As explained here, the average distance or 'travel' of a random walk with $N$ coin tosses approaches: $$\sqrt{\dfrac{2N}{\pi}}$$
What a beautiful result - who would've thought $\pi$ was involved! However, what would be the formula to use for an arbitrary paytable?
For example, a coin toss has the paytable:
- 0.5 : -1
- 0.5 : 1
...so a 50% chance of both winning or losing a point. After 10,000 coin tosses, the travel on average will be $\sqrt{10000\cdot2/{\pi}} \approx 79.788$.
However a dice roll where you need to land a six to win could have the paytable:
- 0.8333.. : -1
- 0.1666.. : 5
After 10,000 dice rolls, the travel on average will be about 178. However, I only know that because I used simulation to brute force the result - I don't know the formula.
More generally, a paytable could have multiple entries where all the probabilities add up to one:
- probability1 : payout1
- probability2 : payout2
- probability3 : payout3
- ...
- ...
- probabilityN : payoutN
Note that the total of the payouts may not necessarily be zero.
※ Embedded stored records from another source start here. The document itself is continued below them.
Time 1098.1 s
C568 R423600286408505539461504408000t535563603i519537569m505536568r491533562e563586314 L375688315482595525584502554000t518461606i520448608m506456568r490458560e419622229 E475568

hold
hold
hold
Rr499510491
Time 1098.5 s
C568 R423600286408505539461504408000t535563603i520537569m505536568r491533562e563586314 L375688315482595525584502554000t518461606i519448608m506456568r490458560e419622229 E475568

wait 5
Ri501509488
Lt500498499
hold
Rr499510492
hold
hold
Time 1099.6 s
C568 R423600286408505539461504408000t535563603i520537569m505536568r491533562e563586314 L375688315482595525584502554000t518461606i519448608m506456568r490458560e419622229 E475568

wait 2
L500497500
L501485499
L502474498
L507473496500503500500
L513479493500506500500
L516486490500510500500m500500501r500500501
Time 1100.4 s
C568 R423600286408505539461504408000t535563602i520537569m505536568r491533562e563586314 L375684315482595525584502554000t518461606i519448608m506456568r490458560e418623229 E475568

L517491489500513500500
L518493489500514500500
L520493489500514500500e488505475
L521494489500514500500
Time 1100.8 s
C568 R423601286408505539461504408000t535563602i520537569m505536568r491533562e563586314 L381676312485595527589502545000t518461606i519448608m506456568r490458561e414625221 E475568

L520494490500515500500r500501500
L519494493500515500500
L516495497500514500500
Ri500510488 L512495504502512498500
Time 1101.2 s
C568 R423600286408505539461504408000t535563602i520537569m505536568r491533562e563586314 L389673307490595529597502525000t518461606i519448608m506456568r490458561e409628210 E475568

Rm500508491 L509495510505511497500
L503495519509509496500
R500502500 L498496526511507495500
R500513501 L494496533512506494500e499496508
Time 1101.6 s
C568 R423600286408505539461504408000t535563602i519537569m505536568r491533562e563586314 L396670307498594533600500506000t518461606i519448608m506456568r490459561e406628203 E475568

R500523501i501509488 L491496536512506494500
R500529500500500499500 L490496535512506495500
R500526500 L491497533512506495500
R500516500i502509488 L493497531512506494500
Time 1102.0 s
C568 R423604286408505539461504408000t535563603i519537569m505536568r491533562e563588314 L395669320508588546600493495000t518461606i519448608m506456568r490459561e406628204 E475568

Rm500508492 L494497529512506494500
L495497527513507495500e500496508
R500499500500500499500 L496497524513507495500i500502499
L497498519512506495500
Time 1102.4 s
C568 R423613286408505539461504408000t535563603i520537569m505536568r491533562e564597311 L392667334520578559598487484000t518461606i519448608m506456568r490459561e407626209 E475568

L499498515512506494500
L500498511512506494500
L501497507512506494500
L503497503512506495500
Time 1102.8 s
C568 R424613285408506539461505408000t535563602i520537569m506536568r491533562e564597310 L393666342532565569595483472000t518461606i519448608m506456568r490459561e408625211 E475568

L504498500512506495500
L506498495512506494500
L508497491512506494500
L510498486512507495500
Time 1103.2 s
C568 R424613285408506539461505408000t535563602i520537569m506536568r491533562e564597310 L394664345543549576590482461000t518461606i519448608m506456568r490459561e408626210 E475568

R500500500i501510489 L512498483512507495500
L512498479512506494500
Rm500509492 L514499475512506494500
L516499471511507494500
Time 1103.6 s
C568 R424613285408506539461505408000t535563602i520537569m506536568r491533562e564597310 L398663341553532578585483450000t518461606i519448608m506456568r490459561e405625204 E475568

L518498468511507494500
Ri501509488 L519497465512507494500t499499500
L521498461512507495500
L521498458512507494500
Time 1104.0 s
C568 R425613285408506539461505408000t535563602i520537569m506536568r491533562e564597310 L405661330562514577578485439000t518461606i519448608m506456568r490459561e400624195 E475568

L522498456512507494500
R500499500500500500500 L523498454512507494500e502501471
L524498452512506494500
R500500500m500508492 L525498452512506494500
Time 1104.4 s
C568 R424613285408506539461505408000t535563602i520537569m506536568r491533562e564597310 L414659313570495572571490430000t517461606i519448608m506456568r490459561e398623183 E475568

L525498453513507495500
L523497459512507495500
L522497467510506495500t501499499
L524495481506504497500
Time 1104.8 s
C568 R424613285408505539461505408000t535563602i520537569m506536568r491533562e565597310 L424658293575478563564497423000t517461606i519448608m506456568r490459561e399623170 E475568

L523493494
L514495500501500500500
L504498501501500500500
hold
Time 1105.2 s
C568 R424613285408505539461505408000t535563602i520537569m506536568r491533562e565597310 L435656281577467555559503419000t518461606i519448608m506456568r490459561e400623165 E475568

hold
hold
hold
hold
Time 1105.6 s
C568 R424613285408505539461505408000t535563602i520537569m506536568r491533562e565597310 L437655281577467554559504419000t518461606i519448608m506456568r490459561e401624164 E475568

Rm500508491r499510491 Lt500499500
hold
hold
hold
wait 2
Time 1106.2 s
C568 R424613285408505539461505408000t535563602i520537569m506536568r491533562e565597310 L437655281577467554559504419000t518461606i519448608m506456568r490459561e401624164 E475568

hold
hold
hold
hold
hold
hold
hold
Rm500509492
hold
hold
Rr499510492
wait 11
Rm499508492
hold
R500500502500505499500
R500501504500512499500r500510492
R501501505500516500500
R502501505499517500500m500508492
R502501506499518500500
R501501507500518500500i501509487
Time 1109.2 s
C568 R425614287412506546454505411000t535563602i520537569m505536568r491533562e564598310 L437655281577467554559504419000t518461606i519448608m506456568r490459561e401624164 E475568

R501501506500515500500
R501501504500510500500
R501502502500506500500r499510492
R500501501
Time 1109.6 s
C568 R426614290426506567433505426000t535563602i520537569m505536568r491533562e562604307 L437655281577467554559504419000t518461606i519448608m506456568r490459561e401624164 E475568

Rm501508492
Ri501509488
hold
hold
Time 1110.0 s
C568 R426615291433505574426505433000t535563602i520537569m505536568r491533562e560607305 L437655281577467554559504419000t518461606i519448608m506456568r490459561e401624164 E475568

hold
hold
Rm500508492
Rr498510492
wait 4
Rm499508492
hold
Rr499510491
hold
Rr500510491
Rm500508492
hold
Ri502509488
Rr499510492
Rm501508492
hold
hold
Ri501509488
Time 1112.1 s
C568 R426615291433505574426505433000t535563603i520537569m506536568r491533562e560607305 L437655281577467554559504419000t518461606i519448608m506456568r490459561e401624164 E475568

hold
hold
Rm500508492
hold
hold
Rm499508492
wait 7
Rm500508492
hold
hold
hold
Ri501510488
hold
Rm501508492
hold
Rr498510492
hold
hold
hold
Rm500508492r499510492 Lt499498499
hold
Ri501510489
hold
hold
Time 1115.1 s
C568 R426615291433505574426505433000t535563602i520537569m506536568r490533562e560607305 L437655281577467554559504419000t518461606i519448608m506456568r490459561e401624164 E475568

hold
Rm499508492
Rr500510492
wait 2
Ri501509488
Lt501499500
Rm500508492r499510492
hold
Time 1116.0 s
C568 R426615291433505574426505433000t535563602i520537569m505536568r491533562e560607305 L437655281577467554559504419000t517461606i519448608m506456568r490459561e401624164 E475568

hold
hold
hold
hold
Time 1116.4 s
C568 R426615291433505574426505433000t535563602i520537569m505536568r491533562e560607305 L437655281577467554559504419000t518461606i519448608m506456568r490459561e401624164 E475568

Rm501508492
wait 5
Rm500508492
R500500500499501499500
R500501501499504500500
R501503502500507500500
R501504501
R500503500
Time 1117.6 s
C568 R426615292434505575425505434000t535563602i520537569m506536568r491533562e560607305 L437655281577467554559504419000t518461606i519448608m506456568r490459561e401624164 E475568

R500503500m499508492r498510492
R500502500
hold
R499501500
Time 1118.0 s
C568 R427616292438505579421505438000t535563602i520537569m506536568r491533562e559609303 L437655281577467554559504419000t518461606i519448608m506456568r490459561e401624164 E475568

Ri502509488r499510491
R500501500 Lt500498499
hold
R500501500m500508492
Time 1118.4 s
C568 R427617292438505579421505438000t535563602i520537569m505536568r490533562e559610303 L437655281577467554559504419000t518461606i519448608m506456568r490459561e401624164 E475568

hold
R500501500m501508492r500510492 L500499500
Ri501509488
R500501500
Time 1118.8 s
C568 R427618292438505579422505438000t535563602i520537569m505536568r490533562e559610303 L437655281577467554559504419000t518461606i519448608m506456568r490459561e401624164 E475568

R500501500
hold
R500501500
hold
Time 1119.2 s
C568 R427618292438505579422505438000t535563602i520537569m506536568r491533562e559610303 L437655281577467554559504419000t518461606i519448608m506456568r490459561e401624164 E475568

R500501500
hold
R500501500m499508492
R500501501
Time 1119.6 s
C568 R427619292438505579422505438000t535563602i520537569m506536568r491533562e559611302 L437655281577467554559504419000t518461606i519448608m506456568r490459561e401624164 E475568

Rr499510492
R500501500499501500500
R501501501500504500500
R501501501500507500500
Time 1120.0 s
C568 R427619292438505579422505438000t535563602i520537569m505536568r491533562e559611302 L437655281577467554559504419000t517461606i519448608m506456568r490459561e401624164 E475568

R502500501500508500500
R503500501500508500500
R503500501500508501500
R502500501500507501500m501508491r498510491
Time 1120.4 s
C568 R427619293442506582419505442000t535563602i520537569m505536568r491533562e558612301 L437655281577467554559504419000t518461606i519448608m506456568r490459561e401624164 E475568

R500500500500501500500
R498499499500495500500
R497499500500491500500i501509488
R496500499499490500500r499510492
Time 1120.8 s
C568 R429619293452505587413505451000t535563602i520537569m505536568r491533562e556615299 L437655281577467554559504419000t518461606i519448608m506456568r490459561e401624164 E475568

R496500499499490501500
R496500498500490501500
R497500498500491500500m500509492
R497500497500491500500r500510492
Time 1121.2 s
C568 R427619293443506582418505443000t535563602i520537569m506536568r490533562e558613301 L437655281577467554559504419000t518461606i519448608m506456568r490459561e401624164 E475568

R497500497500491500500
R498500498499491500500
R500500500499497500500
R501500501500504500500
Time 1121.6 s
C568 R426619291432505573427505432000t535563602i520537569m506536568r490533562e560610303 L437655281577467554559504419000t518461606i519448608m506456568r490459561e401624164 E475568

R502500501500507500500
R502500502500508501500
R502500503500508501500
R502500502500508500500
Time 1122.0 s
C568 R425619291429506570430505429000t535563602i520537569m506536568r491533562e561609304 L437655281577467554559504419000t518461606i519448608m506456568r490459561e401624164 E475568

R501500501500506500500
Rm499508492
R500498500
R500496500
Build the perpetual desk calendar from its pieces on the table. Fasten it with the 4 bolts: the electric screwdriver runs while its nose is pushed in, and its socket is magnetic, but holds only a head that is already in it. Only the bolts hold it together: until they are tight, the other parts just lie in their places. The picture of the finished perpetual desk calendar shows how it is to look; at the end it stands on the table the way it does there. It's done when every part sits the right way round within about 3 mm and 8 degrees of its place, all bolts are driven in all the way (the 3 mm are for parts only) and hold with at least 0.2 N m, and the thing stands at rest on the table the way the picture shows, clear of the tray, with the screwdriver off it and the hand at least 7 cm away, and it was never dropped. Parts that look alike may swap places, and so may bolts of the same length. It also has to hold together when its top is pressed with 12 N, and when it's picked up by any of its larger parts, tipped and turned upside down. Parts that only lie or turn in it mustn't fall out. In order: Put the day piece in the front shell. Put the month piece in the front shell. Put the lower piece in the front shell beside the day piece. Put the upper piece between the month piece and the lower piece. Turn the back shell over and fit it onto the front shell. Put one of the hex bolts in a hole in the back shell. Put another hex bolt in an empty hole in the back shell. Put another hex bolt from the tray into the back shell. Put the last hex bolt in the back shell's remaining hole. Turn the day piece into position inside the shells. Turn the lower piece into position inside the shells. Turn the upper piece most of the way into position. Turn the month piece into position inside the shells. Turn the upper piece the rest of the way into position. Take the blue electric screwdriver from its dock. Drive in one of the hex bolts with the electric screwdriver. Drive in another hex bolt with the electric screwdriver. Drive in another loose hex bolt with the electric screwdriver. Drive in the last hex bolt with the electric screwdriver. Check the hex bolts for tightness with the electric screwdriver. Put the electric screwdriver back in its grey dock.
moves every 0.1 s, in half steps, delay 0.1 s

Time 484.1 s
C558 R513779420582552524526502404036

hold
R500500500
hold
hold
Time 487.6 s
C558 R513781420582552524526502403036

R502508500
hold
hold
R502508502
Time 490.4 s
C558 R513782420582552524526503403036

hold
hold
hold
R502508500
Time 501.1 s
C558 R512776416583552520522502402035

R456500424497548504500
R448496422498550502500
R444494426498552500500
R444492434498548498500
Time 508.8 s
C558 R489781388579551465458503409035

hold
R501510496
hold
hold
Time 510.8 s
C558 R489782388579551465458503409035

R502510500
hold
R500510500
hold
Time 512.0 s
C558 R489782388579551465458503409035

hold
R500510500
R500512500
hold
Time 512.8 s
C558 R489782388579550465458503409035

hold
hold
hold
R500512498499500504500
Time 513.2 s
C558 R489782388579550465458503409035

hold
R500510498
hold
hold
It could be weighted to produce an unfair game. For example:
- 0.75 : -1
- 0.1 : 0.5
- 0.15 : 4.5
That's an average payout of $-0.025$ with a variance of $3.811875$, and using simulation, I get $\approx 268.8$ 'travel' from 10000 runs. But how would I find this out directly?
In other words, how would you find the average 'travel' of such a generalized paytable without resorting to simulation? As a side question, would this figure also be a better indication of risk for such a 'game' compared to the standard deviation of the paytable as defined here?
Here's the code I used for the simulation: http://pastebin.com/985eDTFh
It's written in C#, but is otherwise very well self-contained. Most of it is a fast random class, but you can use the default Random class if you prefer. Also, if you're not using C#, don't worry too much about converting the convertCSVtoPayoutTable() function as you can hard code the probability and payout arrays yourself if you prefer.